Despite the breadth of these applications and their importance in many fields of engineering and applied science, dynamic simulation methods to predict motion and structural deformation of the components of such systems have lagged significantly behind the much better developed field of finite element structural analysis. While considerable progress has recently been made in computational methods for articulated structural dynamics (often called multibody dynamics or flexible multibody dynamics), much remains to be done in the
development of algorithms and computer software for automated formulation and solution of the differential algebraic equations of motion that describe the dynamics of articulated structures. Such simulation tools must be capable of accurately predicting coupling among bodies that make up the system, coupling between gross motion (angular velocity and acceleration) of individual bodies and their associated deformation fields, and prediction of constraint forces that act between components. Only then can effective performance and failure analysis be carried out prior to fabrication and hardware testing.
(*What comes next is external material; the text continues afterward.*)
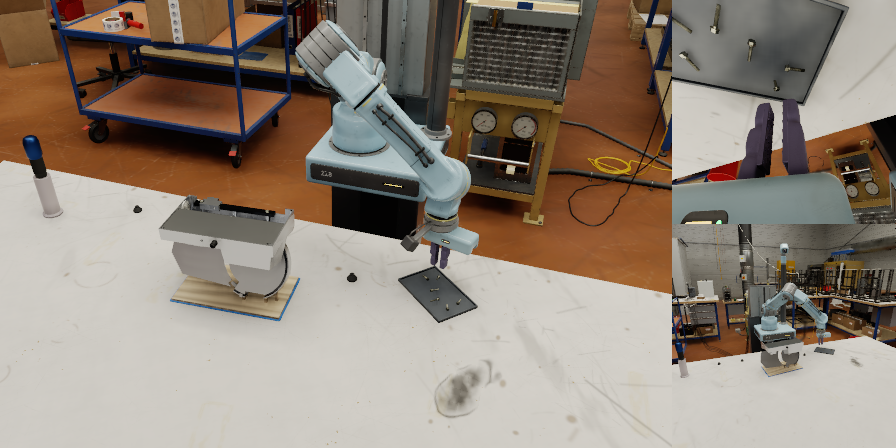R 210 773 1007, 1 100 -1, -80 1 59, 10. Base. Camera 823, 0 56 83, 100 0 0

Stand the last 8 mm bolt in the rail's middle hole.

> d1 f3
Another major objective of articulated structural dynamics is to provide accurate and effective simulation of dynamics and control of hydraulic subsystems that are used to impart desired motion to the system. Structural-control interaction is becoming increasingly important for lightweight extremely flexible articulated structures whose motion is controlled by feedback systems that can cause unwanted interaction and even instability. Finally, with the advent of space telerobotic systems, interaction among the human operator, the control system, and the flexible articulated structure must be accounted for. This will require real-time simulation of the articulated structure and its associated controls, in order to carry out experiments with the operator in the loop.